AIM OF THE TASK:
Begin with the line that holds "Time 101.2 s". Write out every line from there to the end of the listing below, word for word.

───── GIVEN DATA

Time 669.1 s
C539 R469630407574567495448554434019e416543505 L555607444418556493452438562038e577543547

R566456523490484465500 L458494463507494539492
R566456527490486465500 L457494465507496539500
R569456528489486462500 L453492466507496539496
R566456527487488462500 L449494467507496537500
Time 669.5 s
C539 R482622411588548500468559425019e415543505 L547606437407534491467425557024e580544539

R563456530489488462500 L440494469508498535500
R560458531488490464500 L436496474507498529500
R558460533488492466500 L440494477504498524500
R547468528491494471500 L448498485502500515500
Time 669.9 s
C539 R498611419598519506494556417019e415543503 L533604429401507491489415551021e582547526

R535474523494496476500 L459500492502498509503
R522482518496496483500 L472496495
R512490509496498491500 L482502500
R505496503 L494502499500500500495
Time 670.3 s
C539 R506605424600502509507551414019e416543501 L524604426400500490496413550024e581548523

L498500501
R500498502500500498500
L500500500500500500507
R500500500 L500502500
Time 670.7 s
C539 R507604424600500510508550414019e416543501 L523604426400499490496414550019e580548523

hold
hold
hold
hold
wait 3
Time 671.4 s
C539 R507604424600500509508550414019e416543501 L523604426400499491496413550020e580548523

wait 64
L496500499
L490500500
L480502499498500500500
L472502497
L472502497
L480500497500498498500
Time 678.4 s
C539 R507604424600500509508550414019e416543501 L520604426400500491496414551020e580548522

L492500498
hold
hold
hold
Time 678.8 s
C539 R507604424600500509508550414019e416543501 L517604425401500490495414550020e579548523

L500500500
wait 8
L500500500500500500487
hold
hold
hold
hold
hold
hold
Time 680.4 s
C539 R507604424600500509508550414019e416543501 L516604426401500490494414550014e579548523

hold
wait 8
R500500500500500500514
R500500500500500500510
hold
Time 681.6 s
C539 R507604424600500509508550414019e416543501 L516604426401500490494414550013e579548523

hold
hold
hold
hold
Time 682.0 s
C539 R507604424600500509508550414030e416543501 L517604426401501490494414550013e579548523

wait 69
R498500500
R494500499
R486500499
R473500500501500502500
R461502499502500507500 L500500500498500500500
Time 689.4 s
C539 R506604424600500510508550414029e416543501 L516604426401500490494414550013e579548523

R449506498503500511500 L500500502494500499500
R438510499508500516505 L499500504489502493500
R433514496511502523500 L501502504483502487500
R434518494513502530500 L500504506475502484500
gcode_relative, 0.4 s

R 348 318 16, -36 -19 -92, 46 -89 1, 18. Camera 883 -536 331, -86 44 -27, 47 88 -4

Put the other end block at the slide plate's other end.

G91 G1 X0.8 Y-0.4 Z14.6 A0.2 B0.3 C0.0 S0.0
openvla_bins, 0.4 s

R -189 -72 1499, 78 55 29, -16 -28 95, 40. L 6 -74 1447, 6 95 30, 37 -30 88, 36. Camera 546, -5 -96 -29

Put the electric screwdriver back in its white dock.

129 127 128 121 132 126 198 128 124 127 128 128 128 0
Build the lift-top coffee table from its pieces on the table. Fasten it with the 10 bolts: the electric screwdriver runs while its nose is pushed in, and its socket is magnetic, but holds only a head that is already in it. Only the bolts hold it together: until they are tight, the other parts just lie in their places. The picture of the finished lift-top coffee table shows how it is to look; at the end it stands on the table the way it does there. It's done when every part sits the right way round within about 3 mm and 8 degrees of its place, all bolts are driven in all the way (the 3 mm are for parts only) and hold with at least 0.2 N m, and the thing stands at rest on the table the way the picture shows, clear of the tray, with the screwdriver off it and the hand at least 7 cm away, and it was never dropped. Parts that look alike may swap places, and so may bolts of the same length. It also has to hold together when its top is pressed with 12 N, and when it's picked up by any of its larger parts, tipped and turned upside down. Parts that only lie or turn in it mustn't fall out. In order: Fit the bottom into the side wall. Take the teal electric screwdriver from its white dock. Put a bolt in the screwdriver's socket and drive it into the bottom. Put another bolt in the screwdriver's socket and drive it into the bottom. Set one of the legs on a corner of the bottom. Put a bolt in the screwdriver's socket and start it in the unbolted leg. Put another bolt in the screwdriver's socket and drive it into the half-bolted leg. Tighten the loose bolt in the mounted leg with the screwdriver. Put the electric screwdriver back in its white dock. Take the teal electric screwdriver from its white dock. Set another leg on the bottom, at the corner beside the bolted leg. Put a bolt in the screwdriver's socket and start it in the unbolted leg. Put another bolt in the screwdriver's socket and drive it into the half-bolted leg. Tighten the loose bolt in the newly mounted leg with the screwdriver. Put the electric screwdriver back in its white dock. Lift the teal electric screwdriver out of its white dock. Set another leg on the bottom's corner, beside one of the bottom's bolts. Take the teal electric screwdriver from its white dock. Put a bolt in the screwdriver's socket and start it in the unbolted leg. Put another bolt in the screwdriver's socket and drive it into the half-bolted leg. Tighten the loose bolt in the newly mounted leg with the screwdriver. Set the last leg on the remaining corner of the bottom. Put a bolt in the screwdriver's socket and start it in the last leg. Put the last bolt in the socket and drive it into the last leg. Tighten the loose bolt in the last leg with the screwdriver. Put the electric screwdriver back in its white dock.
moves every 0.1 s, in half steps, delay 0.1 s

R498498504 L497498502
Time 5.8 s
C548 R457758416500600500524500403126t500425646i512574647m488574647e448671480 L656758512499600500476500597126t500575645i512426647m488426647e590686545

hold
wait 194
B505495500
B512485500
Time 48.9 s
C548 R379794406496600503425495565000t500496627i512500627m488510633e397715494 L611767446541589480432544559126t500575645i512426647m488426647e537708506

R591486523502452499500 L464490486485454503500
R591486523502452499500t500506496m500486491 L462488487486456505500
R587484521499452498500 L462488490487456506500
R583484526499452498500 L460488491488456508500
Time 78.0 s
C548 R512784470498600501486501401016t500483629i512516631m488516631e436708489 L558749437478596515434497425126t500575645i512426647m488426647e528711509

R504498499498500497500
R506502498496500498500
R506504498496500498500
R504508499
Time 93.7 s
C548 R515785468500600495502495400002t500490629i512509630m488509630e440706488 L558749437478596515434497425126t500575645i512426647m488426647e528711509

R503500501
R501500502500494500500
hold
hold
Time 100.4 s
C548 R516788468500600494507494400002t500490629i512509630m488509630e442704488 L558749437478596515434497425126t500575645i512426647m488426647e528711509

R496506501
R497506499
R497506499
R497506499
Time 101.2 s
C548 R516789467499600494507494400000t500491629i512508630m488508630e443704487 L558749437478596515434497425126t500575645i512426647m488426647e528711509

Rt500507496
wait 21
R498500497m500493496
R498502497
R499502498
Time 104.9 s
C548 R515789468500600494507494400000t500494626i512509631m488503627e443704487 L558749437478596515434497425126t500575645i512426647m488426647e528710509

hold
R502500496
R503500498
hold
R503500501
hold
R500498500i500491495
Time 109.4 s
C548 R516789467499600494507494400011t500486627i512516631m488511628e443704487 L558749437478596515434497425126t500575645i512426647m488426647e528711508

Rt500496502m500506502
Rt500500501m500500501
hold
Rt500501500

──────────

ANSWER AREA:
Time 101.2 s
C548 R516789467499600494507494400000t500491629i512508630m488508630e443704487 L558749437478596515434497425126t500575645i512426647m488426647e528711509

Rt500507496
wait 21
R498500497m500493496
R498502497
R499502498
Time 104.9 s
C548 R515789468500600494507494400000t500494626i512509631m488503627e443704487 L558749437478596515434497425126t500575645i512426647m488426647e528710509

hold
R502500496
R503500498
hold
R503500501
hold
R500498500i500491495
Time 109.4 s
C548 R516789467499600494507494400011t500486627i512516631m488511628e443704487 L558749437478596515434497425126t500575645i512426647m488426647e528711508

Rt500496502m500506502
Rt500500501m500500501
hold
Rt500501500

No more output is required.